One Friday evening as we played Batman: Talisman I twisted a tree to life. Formed from 13 strands of wire of approximately 12-inches in length, the tree takes shape by folding them in half and twisting the loop created into the trunk of the tree. The loop created is cut into the roots and the longer tendrils are twisted into limbs and branches to form the crown of the tree.
As you can see in the picture, I used one of my Armstrong sample tiles to make a base for the roots and glued it in place with some Loctite Gel Glue. The idea is to form irregular surfaces to cover and create the illusion of a real trunk, roots and limbs. The crown will kind of solve itself when the canopy is applied later.
The Ground and Bark
Once you have a "skeleton" for the tree, it's time to add the skin. To do this there are a number of ways. You can use liquid latex. You can apply green putty or green stuff. I chose to do the super glue and baking soda method. You've probably seen my work with this insta-cure method before on Frulla Krung and other Frost Giants.
I use super thin, insta-cure cyanoacrylate (super glue) that allows it to run well over the wires and base and then coat that with the baking soda. The squeeze bottle, shown in the background, allows me to apply it as a wind blown sediment or just to dust it over the glue. The opposite can be done where you make a pile of baking soda or fill the crevice you want covered and apply the super glue carefully so you don't get an impact crater. Of course, maybe you want impact craters.
As you can see above, the effect is quite "chilling." Be careful of fumes. It's still super glue. And super-thin super glue runs everywhere so I suggest putting down something you don't care about. I use box lids.
Once you have the coating applied to your liking, it's time to finalize the branches and make the crown. Here's where random is your friend. Twist the strands into limbs and then twist off the limbs into branches. You can create burls and broken limb ends by adding sharp turns with your pliers. In this case, I left the crown relatively open. It's a small, young tree after all.
You can see another much older tree in the works behind it below.
Our specimen is primed as well. I added curlicues at the ends of the branches to eat some excess wire and for extra hook points for the canopy.
The next step after this is to paint the trunk. I used a pair of FolkArt Pickling Washes to achieve this. The first was a dark gray, FolkArt Stormy Sky. To add body to the paint in order to help fill some of the wire gaps, I mixed in some Liquitex Matte Medium. Once the basecoat was applied.

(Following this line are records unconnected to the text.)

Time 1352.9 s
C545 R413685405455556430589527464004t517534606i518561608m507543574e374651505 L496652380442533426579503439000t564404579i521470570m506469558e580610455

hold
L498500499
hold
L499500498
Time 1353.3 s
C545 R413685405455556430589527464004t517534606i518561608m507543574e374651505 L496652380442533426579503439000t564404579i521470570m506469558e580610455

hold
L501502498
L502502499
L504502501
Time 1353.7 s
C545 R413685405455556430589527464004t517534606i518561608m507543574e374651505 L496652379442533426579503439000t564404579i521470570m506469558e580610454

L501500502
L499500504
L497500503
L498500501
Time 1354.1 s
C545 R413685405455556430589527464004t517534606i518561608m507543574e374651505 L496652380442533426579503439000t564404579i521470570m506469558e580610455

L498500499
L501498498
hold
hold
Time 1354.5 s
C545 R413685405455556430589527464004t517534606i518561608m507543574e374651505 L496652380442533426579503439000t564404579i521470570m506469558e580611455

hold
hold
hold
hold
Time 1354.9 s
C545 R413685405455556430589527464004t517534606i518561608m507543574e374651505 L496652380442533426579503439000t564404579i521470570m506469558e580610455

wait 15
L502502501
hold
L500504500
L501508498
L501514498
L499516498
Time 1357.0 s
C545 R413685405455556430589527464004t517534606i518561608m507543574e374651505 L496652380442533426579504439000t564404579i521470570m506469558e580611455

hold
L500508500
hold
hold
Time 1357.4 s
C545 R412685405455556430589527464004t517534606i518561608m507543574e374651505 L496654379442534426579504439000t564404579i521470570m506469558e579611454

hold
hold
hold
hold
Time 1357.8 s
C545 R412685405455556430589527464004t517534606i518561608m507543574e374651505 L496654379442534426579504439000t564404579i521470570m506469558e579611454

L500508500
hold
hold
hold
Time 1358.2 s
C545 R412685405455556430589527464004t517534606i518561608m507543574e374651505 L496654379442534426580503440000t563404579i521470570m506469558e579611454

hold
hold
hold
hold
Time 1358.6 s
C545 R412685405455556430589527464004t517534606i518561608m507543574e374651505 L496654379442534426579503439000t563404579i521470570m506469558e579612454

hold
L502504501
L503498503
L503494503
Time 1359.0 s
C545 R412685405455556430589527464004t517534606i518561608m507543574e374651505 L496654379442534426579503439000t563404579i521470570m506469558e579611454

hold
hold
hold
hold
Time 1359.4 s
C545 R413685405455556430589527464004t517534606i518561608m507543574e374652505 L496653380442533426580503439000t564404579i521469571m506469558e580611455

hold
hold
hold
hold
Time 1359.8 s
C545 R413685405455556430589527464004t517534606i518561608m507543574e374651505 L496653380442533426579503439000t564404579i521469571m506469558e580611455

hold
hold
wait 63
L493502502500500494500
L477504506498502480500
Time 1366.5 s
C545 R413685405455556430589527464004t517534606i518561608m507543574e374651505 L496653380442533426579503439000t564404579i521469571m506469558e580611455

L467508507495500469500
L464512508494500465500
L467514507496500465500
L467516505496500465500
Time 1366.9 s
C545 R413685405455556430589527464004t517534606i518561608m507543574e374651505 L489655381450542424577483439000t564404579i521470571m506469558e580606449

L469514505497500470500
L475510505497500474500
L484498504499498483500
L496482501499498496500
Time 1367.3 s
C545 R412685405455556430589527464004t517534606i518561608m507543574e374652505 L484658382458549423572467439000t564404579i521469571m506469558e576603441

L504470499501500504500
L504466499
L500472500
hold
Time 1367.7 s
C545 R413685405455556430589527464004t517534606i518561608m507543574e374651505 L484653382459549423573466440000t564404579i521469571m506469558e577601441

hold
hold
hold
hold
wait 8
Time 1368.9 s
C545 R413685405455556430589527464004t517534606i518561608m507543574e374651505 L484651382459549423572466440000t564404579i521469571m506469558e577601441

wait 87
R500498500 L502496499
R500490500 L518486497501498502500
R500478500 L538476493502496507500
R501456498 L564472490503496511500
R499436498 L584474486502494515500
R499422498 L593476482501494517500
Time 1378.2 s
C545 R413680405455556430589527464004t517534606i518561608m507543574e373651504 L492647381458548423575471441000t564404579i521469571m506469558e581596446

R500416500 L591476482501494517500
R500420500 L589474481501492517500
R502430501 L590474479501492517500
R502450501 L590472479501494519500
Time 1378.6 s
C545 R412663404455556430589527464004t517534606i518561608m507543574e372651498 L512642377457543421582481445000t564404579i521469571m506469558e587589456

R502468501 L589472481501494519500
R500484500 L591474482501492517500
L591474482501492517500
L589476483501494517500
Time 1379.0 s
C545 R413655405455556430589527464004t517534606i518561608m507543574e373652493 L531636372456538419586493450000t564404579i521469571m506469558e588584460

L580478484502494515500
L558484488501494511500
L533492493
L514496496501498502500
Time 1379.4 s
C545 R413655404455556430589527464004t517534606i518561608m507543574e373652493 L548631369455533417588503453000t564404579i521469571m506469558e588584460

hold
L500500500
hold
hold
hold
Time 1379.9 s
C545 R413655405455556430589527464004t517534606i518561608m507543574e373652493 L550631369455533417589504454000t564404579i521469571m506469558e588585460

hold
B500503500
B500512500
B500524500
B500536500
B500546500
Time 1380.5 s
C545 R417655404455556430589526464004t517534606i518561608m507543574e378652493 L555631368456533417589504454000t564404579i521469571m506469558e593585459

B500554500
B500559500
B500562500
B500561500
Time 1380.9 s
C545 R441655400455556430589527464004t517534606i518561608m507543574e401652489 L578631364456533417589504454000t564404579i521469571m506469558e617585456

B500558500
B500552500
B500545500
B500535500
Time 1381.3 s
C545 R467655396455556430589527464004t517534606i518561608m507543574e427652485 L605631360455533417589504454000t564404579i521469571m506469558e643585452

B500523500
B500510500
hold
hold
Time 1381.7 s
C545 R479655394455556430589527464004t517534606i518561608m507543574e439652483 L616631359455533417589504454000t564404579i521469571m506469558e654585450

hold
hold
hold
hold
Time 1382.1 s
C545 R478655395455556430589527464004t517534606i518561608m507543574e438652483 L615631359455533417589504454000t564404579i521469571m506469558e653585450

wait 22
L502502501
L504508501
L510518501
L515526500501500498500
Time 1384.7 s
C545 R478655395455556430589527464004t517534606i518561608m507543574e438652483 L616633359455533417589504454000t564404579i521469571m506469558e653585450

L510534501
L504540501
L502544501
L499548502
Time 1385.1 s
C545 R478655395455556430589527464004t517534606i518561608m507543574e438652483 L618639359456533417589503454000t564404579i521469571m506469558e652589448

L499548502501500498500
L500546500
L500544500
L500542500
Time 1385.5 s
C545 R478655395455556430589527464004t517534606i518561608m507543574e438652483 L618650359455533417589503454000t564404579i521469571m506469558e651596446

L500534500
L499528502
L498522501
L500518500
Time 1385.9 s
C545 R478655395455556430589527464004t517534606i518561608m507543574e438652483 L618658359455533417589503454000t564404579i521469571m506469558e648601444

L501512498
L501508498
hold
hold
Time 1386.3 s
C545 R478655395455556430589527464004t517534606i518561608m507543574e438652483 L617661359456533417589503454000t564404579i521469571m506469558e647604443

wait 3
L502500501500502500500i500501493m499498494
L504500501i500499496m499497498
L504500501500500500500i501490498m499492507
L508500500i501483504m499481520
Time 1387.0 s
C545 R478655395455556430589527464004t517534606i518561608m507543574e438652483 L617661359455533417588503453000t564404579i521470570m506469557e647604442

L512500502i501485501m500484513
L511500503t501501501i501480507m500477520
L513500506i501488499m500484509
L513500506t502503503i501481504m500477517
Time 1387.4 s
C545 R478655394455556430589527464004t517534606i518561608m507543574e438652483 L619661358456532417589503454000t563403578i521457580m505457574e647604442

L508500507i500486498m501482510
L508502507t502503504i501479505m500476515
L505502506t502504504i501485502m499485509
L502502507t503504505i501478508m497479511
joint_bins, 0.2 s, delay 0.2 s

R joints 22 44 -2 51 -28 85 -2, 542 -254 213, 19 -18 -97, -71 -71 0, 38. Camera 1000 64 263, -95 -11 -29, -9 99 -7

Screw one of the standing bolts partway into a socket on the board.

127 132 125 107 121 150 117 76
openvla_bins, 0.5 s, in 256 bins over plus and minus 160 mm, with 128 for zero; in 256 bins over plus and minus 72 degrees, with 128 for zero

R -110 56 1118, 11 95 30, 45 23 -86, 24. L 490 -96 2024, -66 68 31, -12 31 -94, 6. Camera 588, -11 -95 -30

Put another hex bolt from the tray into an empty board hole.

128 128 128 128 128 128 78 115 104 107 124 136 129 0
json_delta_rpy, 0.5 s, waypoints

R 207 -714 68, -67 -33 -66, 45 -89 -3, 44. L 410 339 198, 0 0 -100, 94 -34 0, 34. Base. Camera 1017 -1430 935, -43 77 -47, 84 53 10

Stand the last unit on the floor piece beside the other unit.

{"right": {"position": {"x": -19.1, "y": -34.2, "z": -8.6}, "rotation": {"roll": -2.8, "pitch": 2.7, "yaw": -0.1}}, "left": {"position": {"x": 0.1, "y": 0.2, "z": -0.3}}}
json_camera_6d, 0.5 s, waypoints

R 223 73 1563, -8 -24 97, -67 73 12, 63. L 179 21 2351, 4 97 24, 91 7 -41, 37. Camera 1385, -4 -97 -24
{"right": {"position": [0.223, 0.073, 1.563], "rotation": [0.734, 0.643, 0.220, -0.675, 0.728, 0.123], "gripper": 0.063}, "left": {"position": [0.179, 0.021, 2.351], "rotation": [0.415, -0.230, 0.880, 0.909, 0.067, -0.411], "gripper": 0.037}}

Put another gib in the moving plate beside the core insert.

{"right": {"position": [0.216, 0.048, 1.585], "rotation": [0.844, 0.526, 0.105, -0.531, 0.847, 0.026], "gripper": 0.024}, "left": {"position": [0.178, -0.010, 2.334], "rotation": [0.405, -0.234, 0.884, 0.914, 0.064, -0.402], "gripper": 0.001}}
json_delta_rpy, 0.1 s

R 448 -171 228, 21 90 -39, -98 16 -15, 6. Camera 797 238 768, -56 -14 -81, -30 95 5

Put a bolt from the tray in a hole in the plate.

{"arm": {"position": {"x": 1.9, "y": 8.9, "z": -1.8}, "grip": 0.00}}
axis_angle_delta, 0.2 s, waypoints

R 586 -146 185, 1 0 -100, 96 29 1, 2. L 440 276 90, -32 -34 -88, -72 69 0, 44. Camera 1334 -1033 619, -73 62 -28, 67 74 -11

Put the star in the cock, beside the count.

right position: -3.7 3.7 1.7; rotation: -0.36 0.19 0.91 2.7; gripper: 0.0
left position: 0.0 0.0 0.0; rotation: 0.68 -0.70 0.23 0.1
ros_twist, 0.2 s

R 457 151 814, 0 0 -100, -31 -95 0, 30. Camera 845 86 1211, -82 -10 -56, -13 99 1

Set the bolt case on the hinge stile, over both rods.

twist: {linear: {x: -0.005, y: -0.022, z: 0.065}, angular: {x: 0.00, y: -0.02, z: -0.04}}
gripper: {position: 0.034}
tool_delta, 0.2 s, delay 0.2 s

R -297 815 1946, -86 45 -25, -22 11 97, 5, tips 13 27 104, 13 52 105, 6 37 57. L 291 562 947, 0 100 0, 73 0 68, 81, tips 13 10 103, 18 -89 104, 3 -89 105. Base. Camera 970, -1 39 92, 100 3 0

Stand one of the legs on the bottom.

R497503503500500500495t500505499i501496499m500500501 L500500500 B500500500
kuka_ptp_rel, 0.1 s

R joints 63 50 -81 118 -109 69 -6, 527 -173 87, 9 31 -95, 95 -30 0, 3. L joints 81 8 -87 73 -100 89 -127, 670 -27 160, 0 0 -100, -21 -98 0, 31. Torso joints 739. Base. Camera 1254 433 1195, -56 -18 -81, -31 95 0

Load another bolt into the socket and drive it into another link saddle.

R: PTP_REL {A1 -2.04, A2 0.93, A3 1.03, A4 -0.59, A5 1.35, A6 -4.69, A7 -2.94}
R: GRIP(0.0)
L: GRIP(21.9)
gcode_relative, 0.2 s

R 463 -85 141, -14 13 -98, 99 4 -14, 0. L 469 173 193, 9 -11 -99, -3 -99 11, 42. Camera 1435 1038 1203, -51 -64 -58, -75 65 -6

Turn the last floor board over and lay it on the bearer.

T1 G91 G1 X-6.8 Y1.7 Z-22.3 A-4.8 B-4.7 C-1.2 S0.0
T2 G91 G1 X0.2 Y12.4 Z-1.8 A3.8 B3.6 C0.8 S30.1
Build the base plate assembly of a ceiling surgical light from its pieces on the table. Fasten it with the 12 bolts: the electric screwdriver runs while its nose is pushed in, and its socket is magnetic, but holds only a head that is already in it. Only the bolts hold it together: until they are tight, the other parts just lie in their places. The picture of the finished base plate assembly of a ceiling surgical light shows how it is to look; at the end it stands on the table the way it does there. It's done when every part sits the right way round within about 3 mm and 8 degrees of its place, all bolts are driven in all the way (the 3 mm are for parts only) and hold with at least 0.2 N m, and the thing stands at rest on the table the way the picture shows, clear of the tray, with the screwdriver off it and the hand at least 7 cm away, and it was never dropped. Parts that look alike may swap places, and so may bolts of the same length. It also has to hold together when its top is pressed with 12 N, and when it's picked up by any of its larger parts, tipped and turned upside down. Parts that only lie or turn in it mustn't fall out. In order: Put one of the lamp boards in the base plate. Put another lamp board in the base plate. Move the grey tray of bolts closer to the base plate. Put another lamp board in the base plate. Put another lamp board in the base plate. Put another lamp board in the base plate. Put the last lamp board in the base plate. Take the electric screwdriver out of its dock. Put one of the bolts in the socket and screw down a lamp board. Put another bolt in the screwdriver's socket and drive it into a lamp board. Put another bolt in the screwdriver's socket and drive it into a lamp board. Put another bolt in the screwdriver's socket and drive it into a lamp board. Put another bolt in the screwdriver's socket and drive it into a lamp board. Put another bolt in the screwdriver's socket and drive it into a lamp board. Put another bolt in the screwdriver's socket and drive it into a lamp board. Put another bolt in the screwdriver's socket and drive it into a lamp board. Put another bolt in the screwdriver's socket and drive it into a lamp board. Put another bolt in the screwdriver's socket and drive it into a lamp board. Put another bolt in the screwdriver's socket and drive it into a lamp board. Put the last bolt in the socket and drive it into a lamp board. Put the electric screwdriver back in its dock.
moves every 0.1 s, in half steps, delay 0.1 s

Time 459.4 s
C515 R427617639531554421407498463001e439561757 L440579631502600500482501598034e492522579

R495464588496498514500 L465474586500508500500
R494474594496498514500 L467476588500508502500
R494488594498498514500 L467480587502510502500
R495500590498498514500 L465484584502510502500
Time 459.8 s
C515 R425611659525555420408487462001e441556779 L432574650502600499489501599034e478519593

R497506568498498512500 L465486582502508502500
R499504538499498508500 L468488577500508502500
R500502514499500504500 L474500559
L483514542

I drybrushed the trunk, roots and limbs with FolkArt Cottage White Pickling Wash mixed with some of the Stormy Sky mixture. This gave me a nice light ashen color to the bark.
The canopy is made from Woodland Scenics Tree Canopy Green and Yellow mixed with essentially some static grass I got off of Wish. I mixed them into my Hamilton Beech Grinder and ground them down further. You'll prolly have noted that there are some wires visibly still. This has been noted. I ran out of mixed canopy. I will be making another batch shortly to finish it. I used a spritz bottle of glue from Dollar Tree to apply the canopy. It worked really well. Once it was set, I used my favorite finish coat to solidify the canopy, Testors Dullcote.
That's where it's at as of now. As to next, I will be doing a wash of the canopy to add shading to the tree. That will carry down the trunk and roots. Then I will apply an umber paint to the ground and a mixture of cork and bark, ground down in my grinder, over that.